Заметив, что Гаврилов запнулся, она сказала, что в двух шагах отсюда живет ее подруга. «Чудная квартирка!» Подруги сейчас нет — она три дня тому назад уехала в Сочи, а ключи оставила ей.
— Ну как?
Гаврилов нерешительно пожал плечами и хотел уж сказать, что ему надо домой, как Надя опередила:
— Боитесь?
— Нет! — решительно, чуть оскорбившись, ответил он и спросил: — А Чакун?
— На активе, в Моссовете. Только к полночи дома будет.
Квартира состояла из одной комнаты, кухни и ванной. Обстановка дешевенькая. Ее скрашивала драпировка из ситца теплых веселых тонов, подобранного со вкусом. Понравилось Гаврилову и то, что стены не были ничем заляпаны: никаких фотографий или безвкусных картинок.
Надя сбросила пальто. На ней оказалось платье с сильным, более чем допускала скромность, вырезом, так что были видны ее маленькие груди. Пахло незнакомыми, сильными и неприятными Гаврилову, духами.
Надя быстро и притом с непринужденной легкостью накрыла низкий журнальный столик скатеркой, поставила бутылку коньяка, рюмки, какие–то сладости. По тому, как она хозяйничала, Гаврилов понял, что квартира подружки хорошо знакома Наде. Меж тем она наполнила рюмки, завела патефон и прямо с ногами забралась на широкую, покрытую дорогим текинским ковром софу. Свернулась кошечкой, но так, чтобы ее было видно Гаврилову и чтобы он был виден ей.
— Ну же! — сказала она продолжавшему стоять Гаврилову. — Садитесь рядом! Что вы стоите?

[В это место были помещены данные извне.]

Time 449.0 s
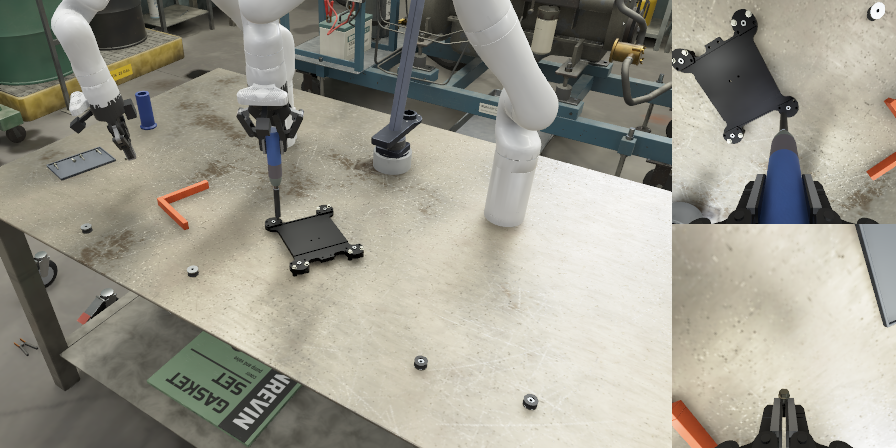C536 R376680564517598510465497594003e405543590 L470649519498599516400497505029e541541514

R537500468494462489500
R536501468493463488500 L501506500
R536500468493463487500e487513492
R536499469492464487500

Гаврилов сел. Выпил коньяку. Затем закурил. Коньяк и пластинка за пластинкой сменялись на центробежном круге патефона… Ушел Гаврилов поздно и дома, лежа в постели, долго не мог уснуть: Надя сегодня была не такой, как тогда, в Рузе, — сегодня она была какая–то вульгарная во всем — и это платье с глубоким вырезом на груди, и коньяк, и пластинки, и разговор ее. Да и потом эта подружкина квартира, в которой она как своя. Что это — дом свиданий? Может быть, сюда вообще ходят разные люди? А Чакун? Неужели он ничего не знает? Совсем, что ли, телок?
Лежа без единой крупинки сна в глазах, Гаврилов долго не мог освободиться от навязчивых подробностей этой встречи с Надей — они наплывали на него, мешали спать. Шел четвертый час, а вставать ему теперь не в шесть, как это было вчера, а на полчаса раньше — ездить–то надо не на Фрунзенскую набережную, а гораздо дальше — на Ленинские горы, чуть ли не под Востряково… Нет, с Надей надо кончать! Никаких патефонов, никаких встреч. «Здравствуй» и «до свиданья», и все!
Как только он пришел к этому решению, явился сон, да такой молодой, здоровый и крепкий, что сразу же свалил его.
Такого размаха, такого широкого фронта работ и многолюдья Гаврилов еще не видел. И несмотря на то, что зима оказалась трудной — обильные снегопады и частые оттепели превращали землю в месиво, — Гаврилов работал с удовольствием. Его даже не раздражало и то, что теперь приходилось много времени тратить на переезды. Но к весне напряжение сказалось, и он стал уставать: стройка в одном конце Москвы, институт в другом, а общежитие в третьем. Правда, «даймлер» выручал его, но иногда Гаврилов так выматывался, что оставался на стройке и спал на деревянном сундуке в конторе прораба.
Он не огорчался и не переживал это как беду. Строительство захватило его настолько, что Гаврилов лишь изредка вспоминал о том, что где–то существуют театры и концертные залы. Что где–то, может быть, ждут и его, думают о нем.
Он давно уже не писал в Прагу и бог знает сколько времени не видел Фрунзенскую набережную.